House debates

Tuesday, 23 September 2014

Statements by Members

Medicare

1:42 pm

Photo of Andrew GilesAndrew Giles (Scullin, Australian Labor Party) Share this | Hansard source

In the last sitting period, I tabled a petition of more than 8,000 signatures from the Scullin electorate calling on this parliament to save Medicare and, in particular, to ensure that the government scraps the iniquitous GP tax. Since then, many more constituents have contacted me and signed the petition. They are not alone, of course, in standing up for universal health care and the fundamental principle that sick people ought not be discouraged from seeing their doctor. The AMA, the College of GPs, nurses and the Consumers Health Forum, amongst many others, all agree with my constituents.

Recent events show that the position of this government is not just hard-hearted; it is also short-sighted. The government's own Australian Institute of Health and Welfare have produced statistics today which demolish the government's claims. They have belled the cat on this ideological agenda. As the AMA president, Professor Brian Owler, has said, these figures actually show that healthcare spending is certainly not out of control and that there is absolutely no need for them to introduce a GP co-payment.

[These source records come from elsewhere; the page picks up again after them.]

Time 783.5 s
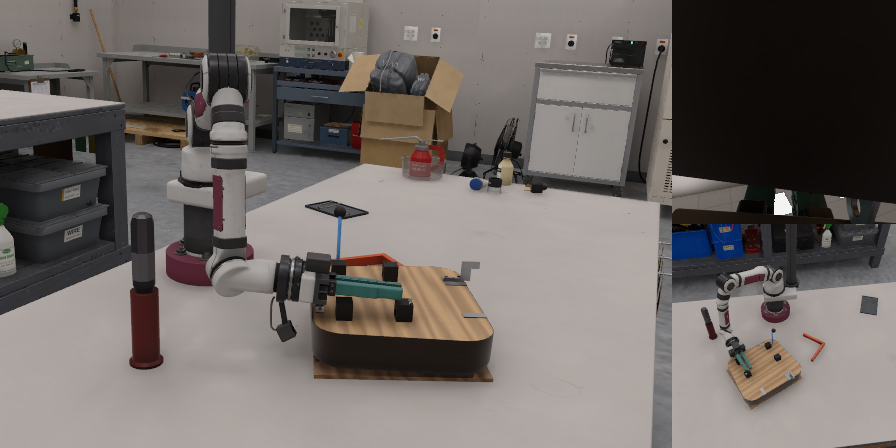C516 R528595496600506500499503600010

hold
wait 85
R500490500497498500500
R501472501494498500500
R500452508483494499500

And Professor Stephen Duckett, a former secretary of the health department, says that if just one person in 50 who cannot afford to see a doctor because of the GP tax ends up in hospital all savings would be wiped out. It is mean, short-sighted and, of course, a broken promise. But this GP tax and the threat to universal health care is also breaking a fundamental social compact that Australians treasure and need.